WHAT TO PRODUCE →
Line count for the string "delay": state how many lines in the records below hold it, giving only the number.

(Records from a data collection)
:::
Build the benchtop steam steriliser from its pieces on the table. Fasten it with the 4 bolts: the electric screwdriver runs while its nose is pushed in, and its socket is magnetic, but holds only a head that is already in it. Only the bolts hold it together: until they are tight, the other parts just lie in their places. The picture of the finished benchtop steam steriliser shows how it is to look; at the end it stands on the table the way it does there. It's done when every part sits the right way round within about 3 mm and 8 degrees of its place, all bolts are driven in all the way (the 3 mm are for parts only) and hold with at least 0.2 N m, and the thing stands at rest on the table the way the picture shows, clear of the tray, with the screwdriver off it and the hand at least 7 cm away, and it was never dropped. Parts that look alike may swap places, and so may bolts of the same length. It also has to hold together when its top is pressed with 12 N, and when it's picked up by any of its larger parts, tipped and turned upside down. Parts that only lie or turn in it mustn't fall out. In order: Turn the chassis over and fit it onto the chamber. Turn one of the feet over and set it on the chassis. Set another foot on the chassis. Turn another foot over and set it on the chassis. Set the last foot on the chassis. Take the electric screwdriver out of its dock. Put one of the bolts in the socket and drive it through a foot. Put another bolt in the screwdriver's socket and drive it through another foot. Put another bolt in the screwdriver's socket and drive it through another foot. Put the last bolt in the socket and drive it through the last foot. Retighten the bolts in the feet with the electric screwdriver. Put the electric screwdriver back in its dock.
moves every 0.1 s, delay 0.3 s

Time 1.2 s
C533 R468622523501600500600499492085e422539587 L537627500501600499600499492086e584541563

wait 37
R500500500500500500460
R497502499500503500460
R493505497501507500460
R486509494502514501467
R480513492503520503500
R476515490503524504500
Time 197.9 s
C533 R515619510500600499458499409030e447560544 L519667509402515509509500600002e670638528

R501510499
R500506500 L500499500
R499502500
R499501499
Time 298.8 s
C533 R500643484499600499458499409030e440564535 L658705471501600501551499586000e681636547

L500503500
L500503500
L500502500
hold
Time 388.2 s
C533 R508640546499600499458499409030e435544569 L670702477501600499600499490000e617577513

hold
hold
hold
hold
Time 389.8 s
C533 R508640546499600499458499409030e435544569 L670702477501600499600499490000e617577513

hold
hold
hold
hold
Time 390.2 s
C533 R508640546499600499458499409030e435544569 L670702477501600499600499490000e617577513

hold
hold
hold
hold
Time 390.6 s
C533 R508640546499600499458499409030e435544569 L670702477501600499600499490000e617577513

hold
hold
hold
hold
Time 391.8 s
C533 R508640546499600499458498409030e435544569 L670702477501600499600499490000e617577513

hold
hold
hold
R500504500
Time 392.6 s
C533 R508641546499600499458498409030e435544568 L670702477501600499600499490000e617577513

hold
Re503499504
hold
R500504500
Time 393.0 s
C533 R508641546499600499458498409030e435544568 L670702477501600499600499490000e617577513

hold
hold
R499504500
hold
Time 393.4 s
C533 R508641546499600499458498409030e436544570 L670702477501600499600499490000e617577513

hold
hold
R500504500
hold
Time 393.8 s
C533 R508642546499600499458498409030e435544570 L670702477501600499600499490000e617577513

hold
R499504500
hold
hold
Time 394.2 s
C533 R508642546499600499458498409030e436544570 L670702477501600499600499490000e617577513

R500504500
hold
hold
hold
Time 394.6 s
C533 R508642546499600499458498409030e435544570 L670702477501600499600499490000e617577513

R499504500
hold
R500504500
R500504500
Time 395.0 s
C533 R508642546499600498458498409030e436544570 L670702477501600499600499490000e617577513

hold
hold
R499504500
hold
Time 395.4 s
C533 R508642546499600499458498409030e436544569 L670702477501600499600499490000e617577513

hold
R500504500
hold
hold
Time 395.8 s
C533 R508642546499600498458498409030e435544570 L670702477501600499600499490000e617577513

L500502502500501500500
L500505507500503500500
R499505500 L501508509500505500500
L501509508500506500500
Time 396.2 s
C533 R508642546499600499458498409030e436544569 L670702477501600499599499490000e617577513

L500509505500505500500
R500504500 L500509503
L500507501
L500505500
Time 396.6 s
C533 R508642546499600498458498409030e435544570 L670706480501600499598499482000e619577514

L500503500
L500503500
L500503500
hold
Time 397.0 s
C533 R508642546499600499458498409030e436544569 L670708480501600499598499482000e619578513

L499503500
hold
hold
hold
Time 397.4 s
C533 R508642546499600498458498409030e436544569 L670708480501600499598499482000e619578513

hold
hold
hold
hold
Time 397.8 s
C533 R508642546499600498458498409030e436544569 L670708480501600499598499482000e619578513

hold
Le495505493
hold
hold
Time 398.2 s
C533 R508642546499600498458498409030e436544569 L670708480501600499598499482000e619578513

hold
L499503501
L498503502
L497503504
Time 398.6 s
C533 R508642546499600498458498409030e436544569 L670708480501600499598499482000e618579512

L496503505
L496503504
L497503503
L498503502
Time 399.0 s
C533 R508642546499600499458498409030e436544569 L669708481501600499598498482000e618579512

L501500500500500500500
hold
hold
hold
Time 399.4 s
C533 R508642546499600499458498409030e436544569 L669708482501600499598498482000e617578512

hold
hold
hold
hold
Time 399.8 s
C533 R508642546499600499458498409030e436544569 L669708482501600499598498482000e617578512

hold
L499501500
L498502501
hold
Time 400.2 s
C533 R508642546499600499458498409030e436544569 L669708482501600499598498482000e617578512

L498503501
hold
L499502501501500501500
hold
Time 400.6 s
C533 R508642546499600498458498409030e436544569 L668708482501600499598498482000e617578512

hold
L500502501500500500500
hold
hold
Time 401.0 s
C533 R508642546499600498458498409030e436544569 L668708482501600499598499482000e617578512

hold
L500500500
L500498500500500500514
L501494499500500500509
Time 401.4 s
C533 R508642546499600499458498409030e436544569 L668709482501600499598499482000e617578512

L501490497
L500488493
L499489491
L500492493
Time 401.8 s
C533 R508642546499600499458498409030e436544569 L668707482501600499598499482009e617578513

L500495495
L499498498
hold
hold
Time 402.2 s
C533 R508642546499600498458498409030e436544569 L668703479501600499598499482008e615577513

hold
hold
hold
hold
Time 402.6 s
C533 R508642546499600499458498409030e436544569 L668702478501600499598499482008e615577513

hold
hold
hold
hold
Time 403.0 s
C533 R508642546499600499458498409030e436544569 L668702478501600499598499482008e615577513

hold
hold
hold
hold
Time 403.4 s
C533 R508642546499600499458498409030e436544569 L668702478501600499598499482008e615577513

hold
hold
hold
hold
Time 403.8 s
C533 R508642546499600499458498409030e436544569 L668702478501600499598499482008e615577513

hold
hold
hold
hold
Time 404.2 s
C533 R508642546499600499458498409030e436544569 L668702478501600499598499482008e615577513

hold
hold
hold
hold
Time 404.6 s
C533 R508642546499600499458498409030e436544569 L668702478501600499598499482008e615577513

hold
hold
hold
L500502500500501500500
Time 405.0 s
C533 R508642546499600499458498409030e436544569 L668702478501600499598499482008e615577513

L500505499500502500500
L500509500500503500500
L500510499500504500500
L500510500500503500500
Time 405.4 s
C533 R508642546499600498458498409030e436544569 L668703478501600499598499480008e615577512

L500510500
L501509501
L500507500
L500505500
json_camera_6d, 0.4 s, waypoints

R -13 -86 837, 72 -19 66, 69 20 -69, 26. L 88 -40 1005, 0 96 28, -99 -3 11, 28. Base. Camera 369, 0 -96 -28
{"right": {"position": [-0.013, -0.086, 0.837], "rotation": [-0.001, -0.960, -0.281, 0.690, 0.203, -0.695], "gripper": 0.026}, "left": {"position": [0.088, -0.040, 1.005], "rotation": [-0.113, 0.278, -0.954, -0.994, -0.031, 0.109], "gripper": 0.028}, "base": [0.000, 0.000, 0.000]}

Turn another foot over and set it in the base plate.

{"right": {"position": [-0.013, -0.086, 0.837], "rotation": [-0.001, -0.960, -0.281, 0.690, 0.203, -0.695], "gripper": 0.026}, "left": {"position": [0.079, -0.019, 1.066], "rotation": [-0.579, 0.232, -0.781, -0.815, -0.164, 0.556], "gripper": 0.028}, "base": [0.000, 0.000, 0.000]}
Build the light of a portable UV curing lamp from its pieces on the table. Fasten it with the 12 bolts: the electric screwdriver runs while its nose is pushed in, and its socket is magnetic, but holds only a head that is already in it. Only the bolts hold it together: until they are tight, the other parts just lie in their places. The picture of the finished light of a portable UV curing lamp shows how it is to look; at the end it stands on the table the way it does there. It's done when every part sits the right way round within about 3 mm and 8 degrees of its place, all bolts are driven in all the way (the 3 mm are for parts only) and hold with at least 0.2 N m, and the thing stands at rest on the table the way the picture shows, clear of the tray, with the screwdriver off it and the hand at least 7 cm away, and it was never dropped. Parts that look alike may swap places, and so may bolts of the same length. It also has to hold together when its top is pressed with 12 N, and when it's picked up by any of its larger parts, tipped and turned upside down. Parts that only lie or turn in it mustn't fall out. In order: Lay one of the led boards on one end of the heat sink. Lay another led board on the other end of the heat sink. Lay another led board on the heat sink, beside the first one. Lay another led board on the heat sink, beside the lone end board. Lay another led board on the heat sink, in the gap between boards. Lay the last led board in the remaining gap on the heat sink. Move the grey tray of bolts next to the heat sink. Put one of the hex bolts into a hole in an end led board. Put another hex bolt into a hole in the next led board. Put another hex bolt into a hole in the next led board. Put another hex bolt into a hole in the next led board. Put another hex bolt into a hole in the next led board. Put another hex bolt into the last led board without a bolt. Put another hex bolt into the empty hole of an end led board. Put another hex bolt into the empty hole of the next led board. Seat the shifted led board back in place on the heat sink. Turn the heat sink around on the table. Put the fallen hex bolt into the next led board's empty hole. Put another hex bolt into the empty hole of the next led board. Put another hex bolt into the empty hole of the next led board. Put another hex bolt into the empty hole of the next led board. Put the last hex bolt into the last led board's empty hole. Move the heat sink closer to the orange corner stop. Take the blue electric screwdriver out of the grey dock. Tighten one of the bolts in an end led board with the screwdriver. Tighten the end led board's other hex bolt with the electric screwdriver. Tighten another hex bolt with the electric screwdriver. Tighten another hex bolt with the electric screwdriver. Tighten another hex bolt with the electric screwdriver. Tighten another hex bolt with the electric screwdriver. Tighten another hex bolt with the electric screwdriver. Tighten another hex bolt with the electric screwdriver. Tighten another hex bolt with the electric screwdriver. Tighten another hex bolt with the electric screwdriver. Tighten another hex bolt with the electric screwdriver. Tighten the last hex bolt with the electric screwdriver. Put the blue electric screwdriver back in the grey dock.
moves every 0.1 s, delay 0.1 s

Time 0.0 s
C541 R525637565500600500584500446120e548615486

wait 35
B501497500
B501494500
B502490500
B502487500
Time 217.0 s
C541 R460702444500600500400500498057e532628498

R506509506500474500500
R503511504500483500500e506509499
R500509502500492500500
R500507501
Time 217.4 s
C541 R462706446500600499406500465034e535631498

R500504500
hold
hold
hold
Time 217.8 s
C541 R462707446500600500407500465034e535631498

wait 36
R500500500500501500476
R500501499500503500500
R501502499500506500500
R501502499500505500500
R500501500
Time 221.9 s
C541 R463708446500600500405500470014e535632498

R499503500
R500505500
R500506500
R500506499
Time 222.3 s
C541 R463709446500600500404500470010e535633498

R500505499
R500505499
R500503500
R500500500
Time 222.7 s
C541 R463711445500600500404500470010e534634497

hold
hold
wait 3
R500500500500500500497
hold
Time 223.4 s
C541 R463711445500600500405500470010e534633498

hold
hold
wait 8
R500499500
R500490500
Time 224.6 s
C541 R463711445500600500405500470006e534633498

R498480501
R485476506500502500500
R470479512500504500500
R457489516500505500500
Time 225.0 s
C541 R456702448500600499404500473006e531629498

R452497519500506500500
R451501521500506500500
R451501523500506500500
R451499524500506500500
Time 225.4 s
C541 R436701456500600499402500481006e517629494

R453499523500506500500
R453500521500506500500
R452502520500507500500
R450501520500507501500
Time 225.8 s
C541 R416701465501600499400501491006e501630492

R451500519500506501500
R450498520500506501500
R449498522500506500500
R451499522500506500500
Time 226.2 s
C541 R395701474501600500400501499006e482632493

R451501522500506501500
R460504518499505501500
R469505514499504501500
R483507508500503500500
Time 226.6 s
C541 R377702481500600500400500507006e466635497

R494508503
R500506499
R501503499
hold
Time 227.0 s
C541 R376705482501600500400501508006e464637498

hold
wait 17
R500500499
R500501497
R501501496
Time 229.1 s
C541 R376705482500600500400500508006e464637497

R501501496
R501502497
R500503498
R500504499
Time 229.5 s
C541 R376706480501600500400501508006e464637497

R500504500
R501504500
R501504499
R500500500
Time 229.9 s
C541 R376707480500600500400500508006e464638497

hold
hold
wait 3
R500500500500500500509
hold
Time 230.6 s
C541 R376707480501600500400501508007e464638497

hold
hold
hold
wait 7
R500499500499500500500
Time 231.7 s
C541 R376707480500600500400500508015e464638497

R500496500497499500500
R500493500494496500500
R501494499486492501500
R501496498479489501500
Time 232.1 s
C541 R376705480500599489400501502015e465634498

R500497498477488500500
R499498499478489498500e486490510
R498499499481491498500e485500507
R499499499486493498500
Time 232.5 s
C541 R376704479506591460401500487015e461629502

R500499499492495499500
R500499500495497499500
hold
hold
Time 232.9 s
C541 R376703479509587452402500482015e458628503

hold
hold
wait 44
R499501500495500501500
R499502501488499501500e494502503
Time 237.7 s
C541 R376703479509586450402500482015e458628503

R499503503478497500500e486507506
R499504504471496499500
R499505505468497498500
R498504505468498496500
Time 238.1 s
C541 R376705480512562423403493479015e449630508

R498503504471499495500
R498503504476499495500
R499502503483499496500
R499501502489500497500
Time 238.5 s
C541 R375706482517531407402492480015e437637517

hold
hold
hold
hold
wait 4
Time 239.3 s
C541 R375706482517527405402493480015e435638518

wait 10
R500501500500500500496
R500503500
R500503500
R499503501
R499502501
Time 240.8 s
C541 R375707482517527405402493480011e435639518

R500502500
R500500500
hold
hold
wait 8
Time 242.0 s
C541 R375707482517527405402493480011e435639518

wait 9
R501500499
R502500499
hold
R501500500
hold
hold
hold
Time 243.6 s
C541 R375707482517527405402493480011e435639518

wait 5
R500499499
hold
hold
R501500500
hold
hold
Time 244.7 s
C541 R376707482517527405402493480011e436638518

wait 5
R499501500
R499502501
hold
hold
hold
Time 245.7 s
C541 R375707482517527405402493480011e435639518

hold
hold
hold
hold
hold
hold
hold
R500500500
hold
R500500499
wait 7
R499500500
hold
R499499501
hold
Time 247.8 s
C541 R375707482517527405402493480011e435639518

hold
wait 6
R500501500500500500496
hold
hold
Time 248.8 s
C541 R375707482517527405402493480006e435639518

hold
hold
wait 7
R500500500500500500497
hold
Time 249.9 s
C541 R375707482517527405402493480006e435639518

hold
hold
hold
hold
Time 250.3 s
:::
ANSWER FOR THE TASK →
2